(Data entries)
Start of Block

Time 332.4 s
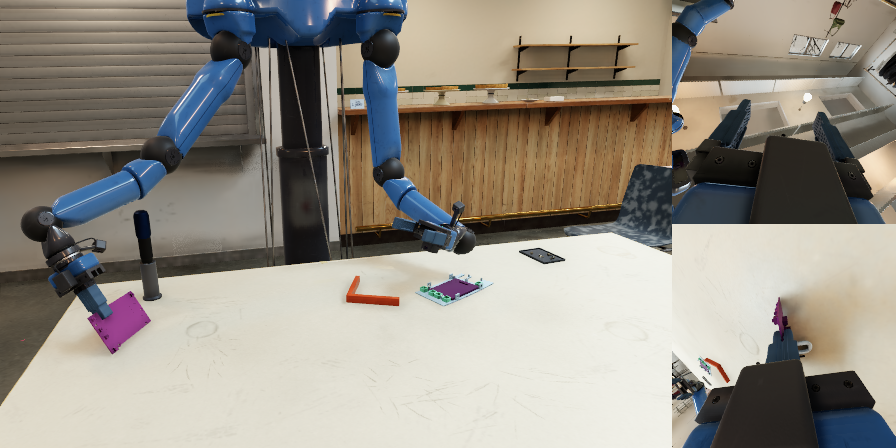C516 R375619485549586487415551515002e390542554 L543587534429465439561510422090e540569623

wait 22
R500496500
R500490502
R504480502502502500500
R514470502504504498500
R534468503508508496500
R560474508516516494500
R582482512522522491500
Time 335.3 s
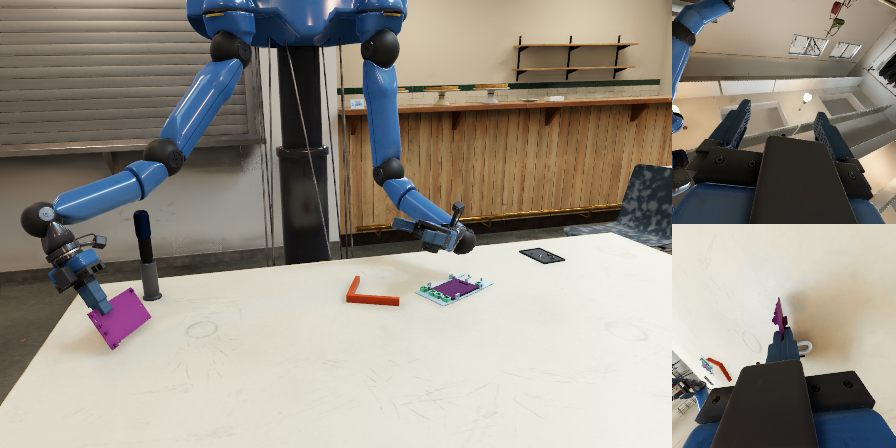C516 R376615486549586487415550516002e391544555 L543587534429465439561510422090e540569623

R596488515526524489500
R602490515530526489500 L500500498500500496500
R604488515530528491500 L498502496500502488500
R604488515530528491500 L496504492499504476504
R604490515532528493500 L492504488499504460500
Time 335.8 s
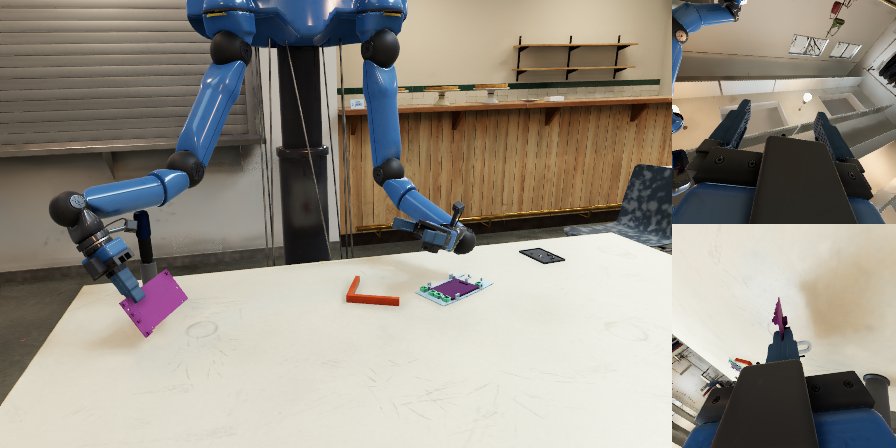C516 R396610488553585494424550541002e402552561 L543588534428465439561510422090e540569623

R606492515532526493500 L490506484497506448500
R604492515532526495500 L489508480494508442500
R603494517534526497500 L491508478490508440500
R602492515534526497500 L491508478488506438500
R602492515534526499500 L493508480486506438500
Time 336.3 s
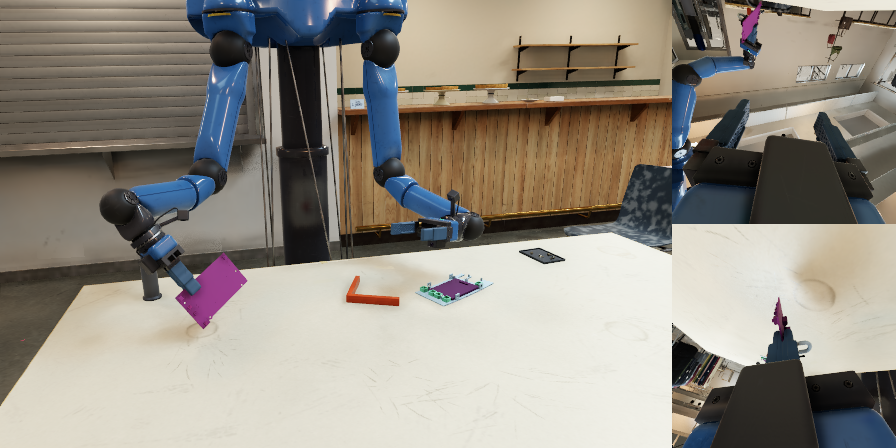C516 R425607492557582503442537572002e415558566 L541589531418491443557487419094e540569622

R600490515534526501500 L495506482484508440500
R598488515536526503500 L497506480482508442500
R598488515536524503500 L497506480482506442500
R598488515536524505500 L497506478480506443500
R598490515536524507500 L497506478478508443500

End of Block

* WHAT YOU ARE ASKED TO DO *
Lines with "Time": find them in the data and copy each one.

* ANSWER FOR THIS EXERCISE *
Time 332.4 s
Time 335.3 s
Time 335.8 s
Time 336.3 s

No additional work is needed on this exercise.